Bella avait eut du mal à ignorer le regard persistant de Rosalie posé sur elle. Cette dernière ne l'avait pas une seule fois quitté du regard et ce, même en dépit des regards menaçants d'Edward. Rosalie était restée dans son coin, aussi immobile qu'une statue et avait écouté son histoire avec un mélange d'envie et de mélancolie.
Une fois qu'elle eut complètement terminée son histoire, un silence profond s'installa dans la pièce. Esmée finit par poser sa main sur son genou.
« Merci d'avoir partagée ton histoire avec nous, Bella. Je suis heureuse d'avoir pu de te connaître un peu mieux ».
Bella rougit.
« Merci de ne pas vous être endormis. J'aurais été embarrassée et n'aurait su quoi faire » plaisanta-t-elle légèrement.

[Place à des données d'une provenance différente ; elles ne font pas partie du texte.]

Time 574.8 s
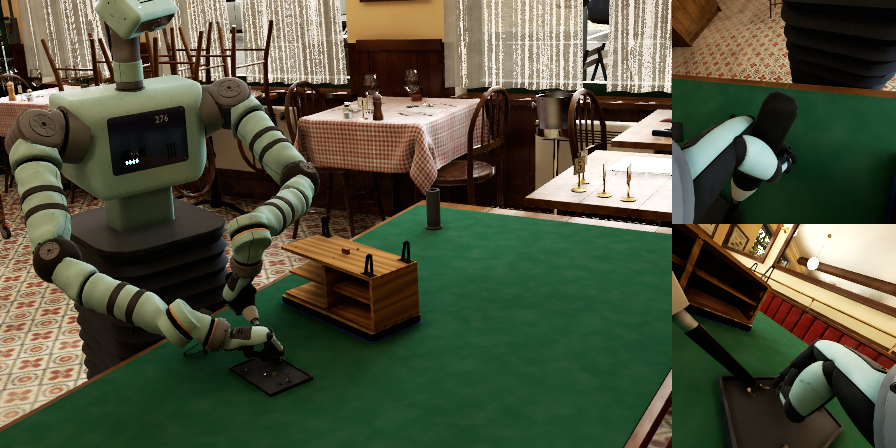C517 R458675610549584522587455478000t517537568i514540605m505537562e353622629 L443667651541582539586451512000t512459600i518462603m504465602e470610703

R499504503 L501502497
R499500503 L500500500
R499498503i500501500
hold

Son cœur se réchauffa lorsqu'elle avisa le sourire amusé de Rosalie. Un élan d'émerveillement et de fierté la submergea et lui fit à peine entendre les rires des autres personnes. Edward se pencha vers elle, l'air extrêmement amusé lui aussi.
« Ne t'inquiète pas pour ça. Il en faudrait beaucoup plus pour nous endormir ».

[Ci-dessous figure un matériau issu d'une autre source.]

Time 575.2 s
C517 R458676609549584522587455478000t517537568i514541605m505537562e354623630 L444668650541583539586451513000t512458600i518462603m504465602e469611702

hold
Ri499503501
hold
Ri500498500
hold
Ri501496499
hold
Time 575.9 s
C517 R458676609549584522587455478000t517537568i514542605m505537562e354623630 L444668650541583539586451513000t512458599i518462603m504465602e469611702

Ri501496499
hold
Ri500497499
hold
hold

Bella lui lança un regard confus. Que voulait-il dire par là ? Étaient-ils insomniaques ? Mais comme il serait étrange que toute une famille soit insomniaque…
«Mère » fit la jeune femme aux cheveux hirsutes et noirs.
Bella lui jeta un regard curieux.
Elle était assise au rebord d'une chaise, prête à bondir sur ses pieds. Son pied droit rebondissait vivement sur le sol, à une allure presque surnaturelle. Bella en eut le tournis rien qu'à la regarder pendant quelques secondes.
Esmée pencha la tête.
« Oui, Alice ? ».
Alice mordilla sa lèvre inférieure. Elle semblait impatiente et excitée pour une raison encore inconnue.
« Il se fait tard » dit-elle avec un regard insistant.
Bella fronça les sourcils. Elle sentit Edward et Esmée se raidirent autour d'elle. Elle jeta un regard à Rosalie et se rendit compte que cette dernière s'était crispée également.
« Sois un peu plus patiente, Alice. L'heure viendra bientôt » lui dit Edward, l'air sévère.
Alice fit la moue, la mine plaintive.
« Pourquoi devons-nous attendre encore ? Carlisle et Emmett sont déjà en train de- ».
Esmée se leva brusquement, un sourire crispé aux lèvres.
« Encore un dernier effort. L'attente est bientôt finie, ma chérie. Je dois juste m'assurer que- ».
Un hurlement de terreur interrompit brusquement leur conversation. Bella le ressentit jusqu'au plus profond de son être. Ses amis sursautèrent violemment sur le canapé. Elle sauta sur ses pieds, le cœur battant à tout rompre.
« Qu-qu'est-ce que c'était ? ».
Les visages des Cullen s'assombrirent.